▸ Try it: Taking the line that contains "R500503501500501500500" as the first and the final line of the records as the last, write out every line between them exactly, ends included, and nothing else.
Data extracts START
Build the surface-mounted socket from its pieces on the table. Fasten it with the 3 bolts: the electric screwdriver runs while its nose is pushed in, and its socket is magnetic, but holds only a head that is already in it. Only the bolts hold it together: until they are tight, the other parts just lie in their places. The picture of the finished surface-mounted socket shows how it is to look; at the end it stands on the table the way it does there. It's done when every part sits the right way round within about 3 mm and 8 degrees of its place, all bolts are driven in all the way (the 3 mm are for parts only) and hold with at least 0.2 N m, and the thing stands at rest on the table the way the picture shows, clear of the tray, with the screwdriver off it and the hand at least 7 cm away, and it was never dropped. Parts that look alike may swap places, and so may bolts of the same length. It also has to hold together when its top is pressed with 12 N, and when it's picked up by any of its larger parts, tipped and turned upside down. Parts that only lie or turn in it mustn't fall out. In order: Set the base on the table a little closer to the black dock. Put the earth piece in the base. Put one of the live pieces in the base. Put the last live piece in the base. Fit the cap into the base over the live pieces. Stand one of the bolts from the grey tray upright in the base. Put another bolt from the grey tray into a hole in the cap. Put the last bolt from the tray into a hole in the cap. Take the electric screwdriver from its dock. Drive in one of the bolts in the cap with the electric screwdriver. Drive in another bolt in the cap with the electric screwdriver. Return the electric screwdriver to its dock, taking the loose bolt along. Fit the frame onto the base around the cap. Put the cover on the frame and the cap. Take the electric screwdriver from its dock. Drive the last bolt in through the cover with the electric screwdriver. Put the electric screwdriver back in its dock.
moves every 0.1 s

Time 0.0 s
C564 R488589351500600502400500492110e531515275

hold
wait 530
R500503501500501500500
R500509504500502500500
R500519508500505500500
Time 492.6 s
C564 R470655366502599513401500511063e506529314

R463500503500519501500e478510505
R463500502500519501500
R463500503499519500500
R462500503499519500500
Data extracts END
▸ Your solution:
R500503501500501500500
R500509504500502500500
R500519508500505500500
Time 492.6 s
C564 R470655366502599513401500511063e506529314

R463500503500519501500e478510505
R463500502500519501500
R463500503499519500500
R462500503499519500500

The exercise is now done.